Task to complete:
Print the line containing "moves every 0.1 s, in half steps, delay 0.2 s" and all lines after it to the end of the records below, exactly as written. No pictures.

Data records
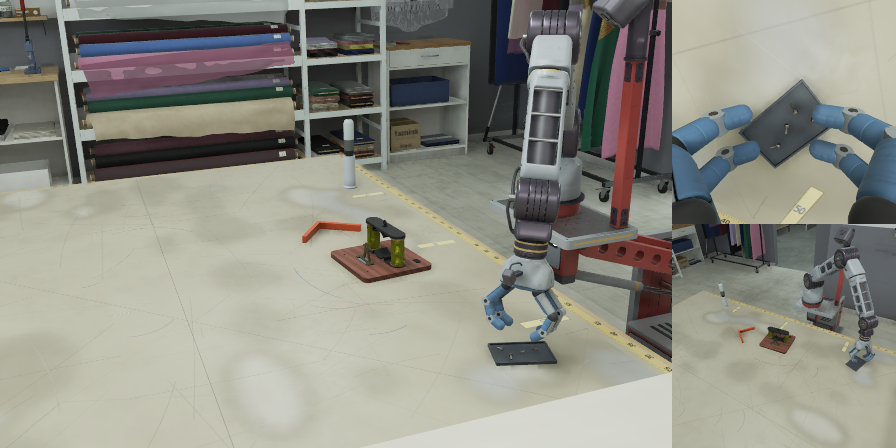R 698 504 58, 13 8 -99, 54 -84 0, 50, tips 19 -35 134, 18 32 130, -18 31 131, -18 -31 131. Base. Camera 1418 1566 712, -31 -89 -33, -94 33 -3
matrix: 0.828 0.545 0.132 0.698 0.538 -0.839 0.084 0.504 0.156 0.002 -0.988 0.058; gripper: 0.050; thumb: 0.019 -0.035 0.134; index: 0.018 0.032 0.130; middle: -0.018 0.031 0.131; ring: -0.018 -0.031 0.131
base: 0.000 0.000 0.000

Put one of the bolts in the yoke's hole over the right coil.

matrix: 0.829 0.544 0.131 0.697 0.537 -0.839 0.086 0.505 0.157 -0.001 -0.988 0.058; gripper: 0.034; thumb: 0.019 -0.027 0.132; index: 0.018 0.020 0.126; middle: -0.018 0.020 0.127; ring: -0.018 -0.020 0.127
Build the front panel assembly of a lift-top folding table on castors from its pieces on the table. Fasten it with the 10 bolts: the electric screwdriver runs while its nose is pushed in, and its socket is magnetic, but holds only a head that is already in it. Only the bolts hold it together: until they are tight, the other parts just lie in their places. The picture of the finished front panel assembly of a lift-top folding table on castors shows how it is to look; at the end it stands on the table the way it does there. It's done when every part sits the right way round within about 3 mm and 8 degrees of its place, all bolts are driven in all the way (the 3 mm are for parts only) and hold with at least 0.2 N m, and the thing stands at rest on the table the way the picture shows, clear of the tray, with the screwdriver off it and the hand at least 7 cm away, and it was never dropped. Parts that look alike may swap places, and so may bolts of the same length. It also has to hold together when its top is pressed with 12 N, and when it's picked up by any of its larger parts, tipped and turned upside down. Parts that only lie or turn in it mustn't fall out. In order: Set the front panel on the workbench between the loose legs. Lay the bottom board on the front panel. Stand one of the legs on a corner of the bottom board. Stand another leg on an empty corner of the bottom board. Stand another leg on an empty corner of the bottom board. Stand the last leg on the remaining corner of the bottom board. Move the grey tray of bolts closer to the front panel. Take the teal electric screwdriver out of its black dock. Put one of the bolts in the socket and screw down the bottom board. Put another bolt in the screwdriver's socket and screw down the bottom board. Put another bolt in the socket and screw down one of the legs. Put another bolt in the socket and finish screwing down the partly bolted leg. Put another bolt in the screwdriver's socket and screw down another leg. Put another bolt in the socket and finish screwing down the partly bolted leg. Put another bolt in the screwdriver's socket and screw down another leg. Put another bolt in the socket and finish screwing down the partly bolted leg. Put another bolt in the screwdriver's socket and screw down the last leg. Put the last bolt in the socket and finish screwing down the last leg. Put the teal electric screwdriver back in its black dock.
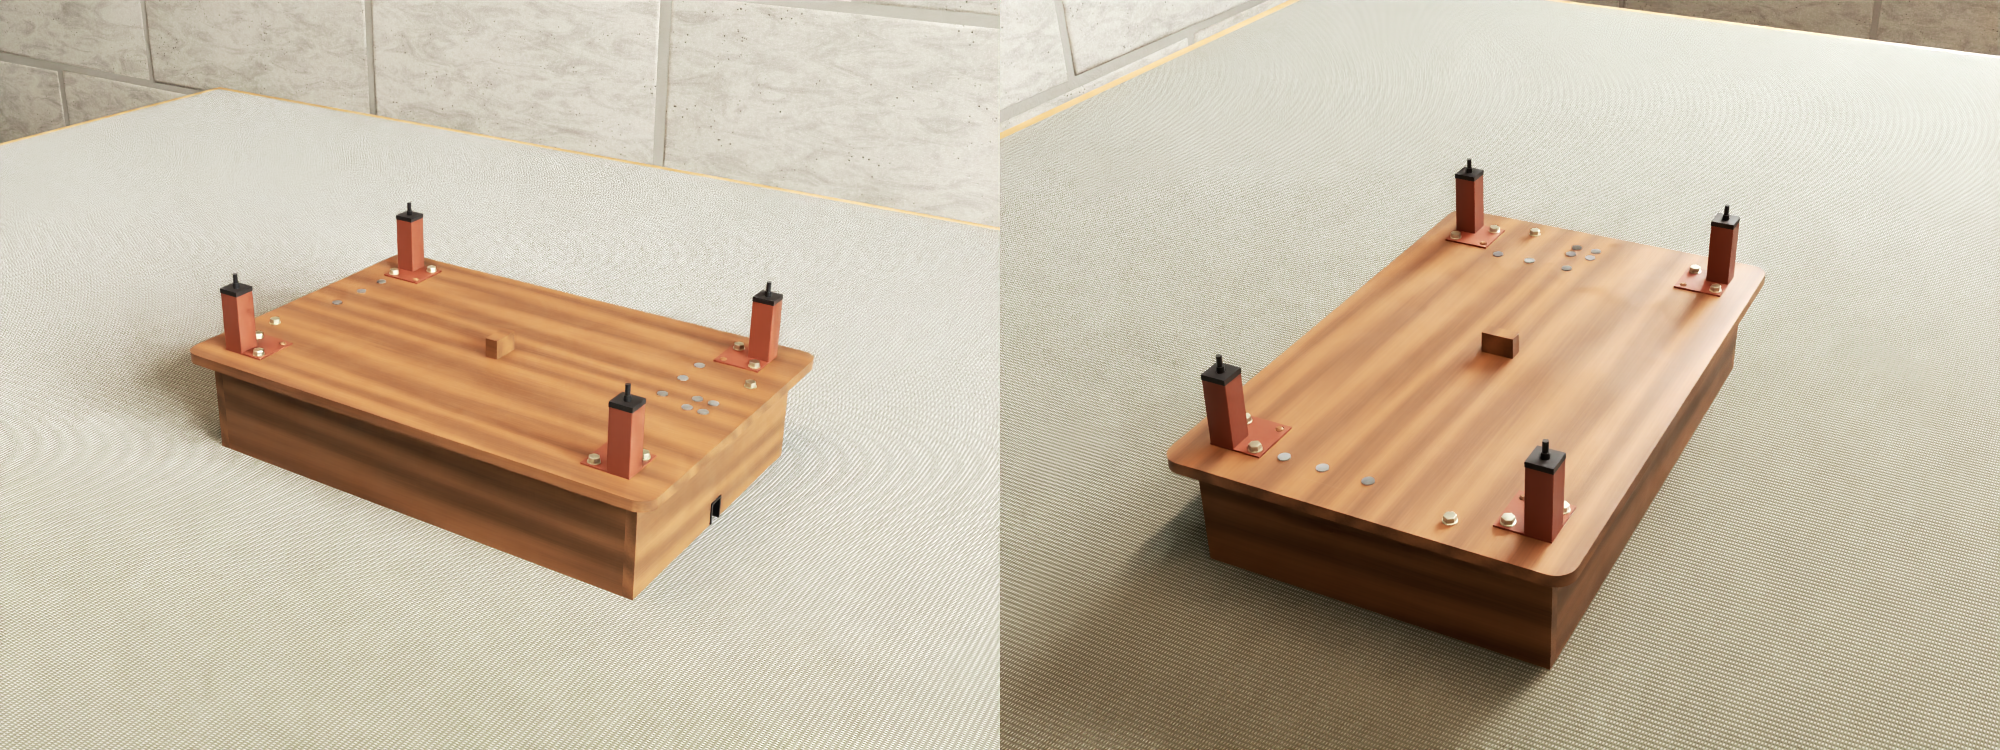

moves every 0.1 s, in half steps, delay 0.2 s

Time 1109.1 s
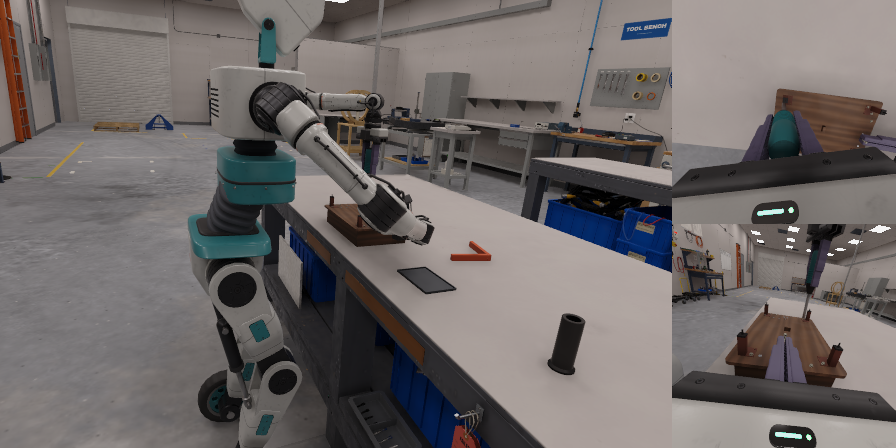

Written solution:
moves every 0.1 s, in half steps, delay 0.2 s

Time 1109.1 s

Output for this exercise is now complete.